An unconstitutional act is not a law; it confers no rights; it imposes no duties; it affords no protection; it creates no office; it is, in legal contemplation, as inoperative as though it had never been passed.

The other branches treat a statute as law until the Judiciary proclaims otherwise.

When the Judiciary proclaims a statute to have been enacted as repugnant to the Constitution, it holds that the Legislature had no authority to issue the statute in the first place, and its act of issuance was entirely void. "

And here we see my key point, underlined.

The 1867 Tenure law was not ruled on directly before being repealed in 1887.

It was mentioned in dicta in 1926 as "invalid".

But in 1868, in woodpusher's own words, "The other branches treat a statute as law..."

Let me clarify for the willfully, legally, incompetent. The other branches treat a statute as if it were a valid law until the Judiciary proclaims otherwise. Only the Judicial Branch is vested with the power to establish that a Statute was and is unconstitutional, repugnant to the Constitution, and therefore null and void, and never capable of having become a valid law.

As for your repeated incompetent nonsense that the 1867 Act was mentioned in dicta, it was holding and the very basis of the Myers decision. I have cited a law school faculty to that effect, and you have cited Wikipedia and your own blather.

It is not a dictum when it is necessary and central to the case.

http://law2.umkc.edu/faculty/projects/ftrials/impeach/imp_tenure.html

In 1926, in the case of Myers vs. United States, the Supreme Court, in an opinion by Chief Justice Taft, held unconstitutional a law requiring the consent of the Senate for removal of certain non-Cabinet officials

Aside from the observable fact that it is not a dictum, my source here is a law school faculty, yours is Wikipedia and your own blather.

But in 1868, in woodpusher's own words, "The other branches treat a statute as law..."

If you treat a dog's tail as a leg, does it have five legs?

The Executive or Legislative Branches treating a statute as presumptively valid, does not transform an unconstitutional statute into a valid law.

The Myers Court stated, "the Tenure of Office Act of 1867, in so far as it attempted to prevent the President from removing executive officers who had been appointed by him by and with the advice and consent of the Senate, was invalid...."

And the Myers Court continued, "... and that subsequent legislation of the same effect was equally so. For the reasons given, we must therefore hold that the provision of the law of 1876, by which the unrestricted power of removal of the first class postmasters is denied to the President, is in violation of the Constitution, and invalid."

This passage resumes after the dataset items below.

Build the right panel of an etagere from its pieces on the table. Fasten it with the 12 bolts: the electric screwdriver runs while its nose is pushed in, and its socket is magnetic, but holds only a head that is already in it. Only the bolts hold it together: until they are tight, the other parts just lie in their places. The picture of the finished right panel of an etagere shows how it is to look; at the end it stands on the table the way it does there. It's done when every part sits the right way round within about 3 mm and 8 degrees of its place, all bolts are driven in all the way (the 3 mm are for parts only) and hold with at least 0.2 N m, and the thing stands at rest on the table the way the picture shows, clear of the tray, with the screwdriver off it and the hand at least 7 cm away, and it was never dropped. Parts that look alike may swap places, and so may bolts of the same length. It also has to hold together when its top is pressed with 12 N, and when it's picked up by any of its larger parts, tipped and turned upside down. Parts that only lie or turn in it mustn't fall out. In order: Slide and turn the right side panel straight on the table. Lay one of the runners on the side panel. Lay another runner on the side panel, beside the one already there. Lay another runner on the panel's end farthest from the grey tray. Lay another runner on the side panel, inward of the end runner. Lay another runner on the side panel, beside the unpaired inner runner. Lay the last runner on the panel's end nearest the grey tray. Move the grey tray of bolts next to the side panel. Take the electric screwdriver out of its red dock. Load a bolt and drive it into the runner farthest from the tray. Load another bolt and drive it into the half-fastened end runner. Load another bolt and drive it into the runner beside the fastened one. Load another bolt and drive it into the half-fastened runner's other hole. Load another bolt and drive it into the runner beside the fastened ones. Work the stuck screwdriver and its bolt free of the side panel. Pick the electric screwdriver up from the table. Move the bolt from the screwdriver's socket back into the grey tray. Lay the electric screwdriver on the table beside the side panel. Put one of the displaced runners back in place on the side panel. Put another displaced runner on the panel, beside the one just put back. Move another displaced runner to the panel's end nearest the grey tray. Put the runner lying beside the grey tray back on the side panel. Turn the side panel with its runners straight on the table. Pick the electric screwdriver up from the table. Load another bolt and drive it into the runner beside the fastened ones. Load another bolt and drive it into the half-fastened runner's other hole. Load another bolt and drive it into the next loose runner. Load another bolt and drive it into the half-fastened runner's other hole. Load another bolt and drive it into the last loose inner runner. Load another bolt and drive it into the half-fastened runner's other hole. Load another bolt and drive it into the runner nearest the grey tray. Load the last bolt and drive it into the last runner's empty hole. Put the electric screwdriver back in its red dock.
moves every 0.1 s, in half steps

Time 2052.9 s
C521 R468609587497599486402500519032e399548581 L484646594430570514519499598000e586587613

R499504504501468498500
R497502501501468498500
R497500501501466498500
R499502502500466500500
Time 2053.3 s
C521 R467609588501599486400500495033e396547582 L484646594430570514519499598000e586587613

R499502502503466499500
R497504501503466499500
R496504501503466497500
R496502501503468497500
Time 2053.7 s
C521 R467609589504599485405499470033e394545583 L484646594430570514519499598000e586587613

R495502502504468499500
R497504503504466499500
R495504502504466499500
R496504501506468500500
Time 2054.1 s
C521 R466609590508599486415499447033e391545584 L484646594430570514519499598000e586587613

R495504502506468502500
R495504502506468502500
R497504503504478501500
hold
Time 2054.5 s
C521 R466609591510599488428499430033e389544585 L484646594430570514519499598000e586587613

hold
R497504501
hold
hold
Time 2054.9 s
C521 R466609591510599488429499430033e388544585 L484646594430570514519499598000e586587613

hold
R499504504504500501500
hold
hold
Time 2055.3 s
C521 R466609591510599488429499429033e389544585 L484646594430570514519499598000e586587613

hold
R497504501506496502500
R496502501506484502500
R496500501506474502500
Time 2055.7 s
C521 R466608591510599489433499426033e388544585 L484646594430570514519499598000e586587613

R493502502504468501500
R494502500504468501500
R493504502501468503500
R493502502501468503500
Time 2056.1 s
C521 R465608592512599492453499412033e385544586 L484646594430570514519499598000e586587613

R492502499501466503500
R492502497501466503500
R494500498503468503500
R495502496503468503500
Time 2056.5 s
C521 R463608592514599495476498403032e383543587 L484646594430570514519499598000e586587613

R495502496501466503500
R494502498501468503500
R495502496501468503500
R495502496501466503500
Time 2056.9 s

Repealing an unconstitutional and void Statute, that, in legal contemplation never became a law, does not convert the void and unconstitutional Statute into a law.

Norton v. Shelby County, 118 U.S. 425, 442 (1886), Justice Field, Opinion of the Court

Their position is that a legislative act, though unconstitutional, may in terms create an office, and nothing further than its apparent existence is necessary to give validity to the acts of its assumed incumbent. That position, although not stated in this broad form, amounts to nothing else. It is difficult to meet it by any argument beyond this statement: an unconstitutional act is not a law; it confers no rights; it imposes no duties; it affords no protection; it creates no office; it is, in legal contemplation, as inoperative as though it had never been passed.

As a law, the Statute of 1867 has apparent existence and nothing more. In legal contemplation, it was unconstitutional and could never have existed as a valid law.